It is well known that there exist certain characteristic differences in the locations on the frequency scale of the voice formants as between adult males, adult females, and children. In the construction of the circuit element variation curves of Fig. 8, these differences have been averaged out. As a refinement, however, they may be taken account of. Thus, for example, it is possible to provide as a refinement to the apparatus shown an additional control over the element values of the vocal tractsimulating network, to be controlled by the fundamental pitch signal which is derived at the analyzer and transmitted to the synthesizer. In the illustrative system described above, this fundamental pitch signal operates only to tune the buzz signal and to control the switching as between the buzz source and the hiss source. It is contemplated that by the addition of appropriate currentresponsive reactance elements such as those shown in Figs. 9 and 10, or by a suitable modification of the control voltages or currents presently supplied to the elements L L C C it may tune the simulating network as a whole so that the artificially produced sounds may simulate the voice sounds of a man, a woman, or a child, as the case may be.

Still other variants of the apparatus described will sug gest themselves to those skilled in the art.

What is claimed is:

1. In a system for deriving control signals of use in artificial production of speech, means for analyzing a speech sound to determine and segregate at least two interdependent characteristics thereof, means for selecting from among said characteristics that one which is chiefly significant in determining the character of said speech sound, means under control of said selecting means for deriving a control signal which is representative of the identity of said selected characteristic, and means for varying said control signal conformably with variations of said selected characteristic.

2. in combination with apparatus as defined in claim 1, means for generating and varying positive values of the control signal to represent the magnitude of one of said speech sound characteristics and means for generating and varying negative values of the control signal to represent the magnitude of the other of said speech sound characteristics, the polarity of the control signal being representative of the identity of the characteristic selected.
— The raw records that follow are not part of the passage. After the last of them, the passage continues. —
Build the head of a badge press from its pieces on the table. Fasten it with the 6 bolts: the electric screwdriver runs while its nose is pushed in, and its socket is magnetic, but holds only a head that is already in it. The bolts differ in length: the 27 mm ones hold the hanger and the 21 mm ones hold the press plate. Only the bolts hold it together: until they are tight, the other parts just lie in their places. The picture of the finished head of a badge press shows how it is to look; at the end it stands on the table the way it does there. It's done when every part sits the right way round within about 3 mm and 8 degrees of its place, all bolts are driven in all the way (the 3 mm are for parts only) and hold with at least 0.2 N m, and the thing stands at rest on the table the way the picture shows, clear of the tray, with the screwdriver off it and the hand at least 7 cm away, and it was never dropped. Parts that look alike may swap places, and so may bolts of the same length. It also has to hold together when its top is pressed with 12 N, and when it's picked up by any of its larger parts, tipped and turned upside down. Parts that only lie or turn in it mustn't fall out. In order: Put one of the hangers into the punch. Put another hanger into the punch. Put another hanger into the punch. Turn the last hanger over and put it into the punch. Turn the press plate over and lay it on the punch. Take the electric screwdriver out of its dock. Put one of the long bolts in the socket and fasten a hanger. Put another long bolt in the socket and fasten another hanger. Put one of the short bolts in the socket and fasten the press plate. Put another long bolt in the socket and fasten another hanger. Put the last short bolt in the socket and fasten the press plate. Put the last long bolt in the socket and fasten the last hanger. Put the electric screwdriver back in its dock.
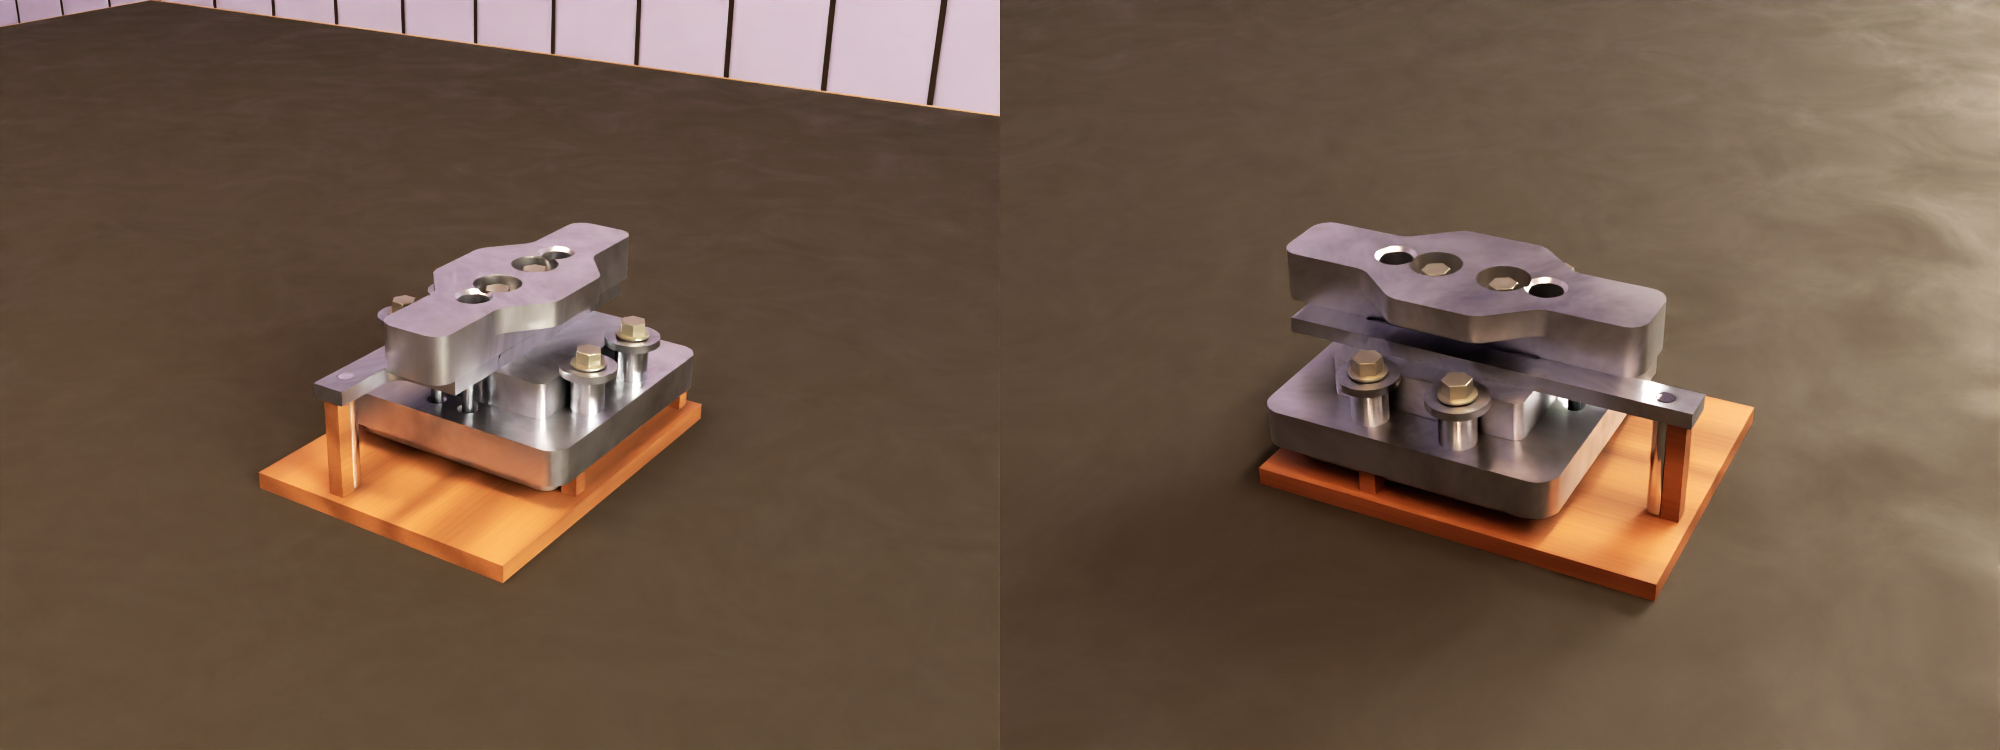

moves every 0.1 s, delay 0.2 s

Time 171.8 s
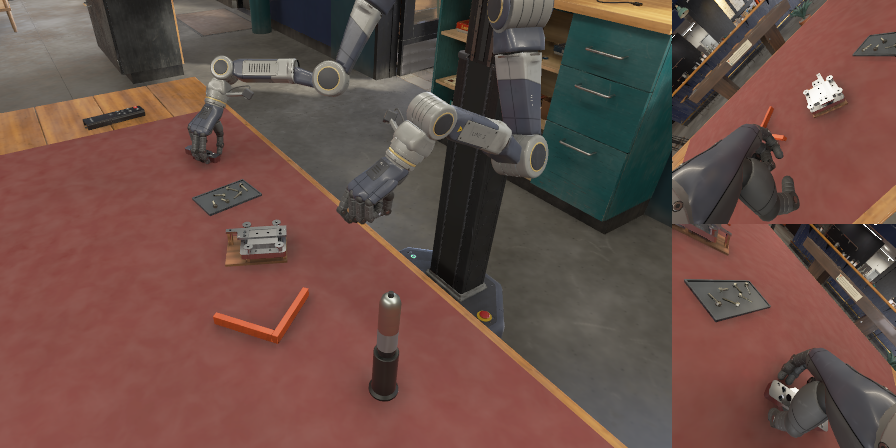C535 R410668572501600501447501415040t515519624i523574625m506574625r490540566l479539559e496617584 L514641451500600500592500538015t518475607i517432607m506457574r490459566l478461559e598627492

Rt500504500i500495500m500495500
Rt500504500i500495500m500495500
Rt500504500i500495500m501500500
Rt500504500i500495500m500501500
3. in a system for artificial production of speech, means for analyzing a speech sound to determine and segregate at least two interdependent characteristics thereof, means for selecting from among said characteristics that one which is chiefly significant in determining the character of said speech sound, means under control of said selecting means for deriving a control signal which is representative of the identity of said selected characteristic, means for varying said control signal conformably with variations of said selected characteristic, a receiver station, speech synthesizing apparatus at said receiver station, means for transmitting said control signal to said receiver station, and means at said receiver station for applying said control signal to said synthesizing apparatus to control the synthesis of artificial speech.

4. In a system for artificial production of speech, means for analyzing a speech sound to segregate the fundamental frequency component, the first formant and the second formant, means for selecting from among said first and second formants of each speech sound that one which is chiefly significant in determining the charactor of said speech sound, means for deriving control signals which are individually representative of the volume of said speech sound and the frequency of its fundamental component, means under control of said selecting means for deriving a control signal having a polarity representative of the identity of said selected formant, and means for varying the magnitude of said last-named control signal in relation to the principal frequency of said selected formant.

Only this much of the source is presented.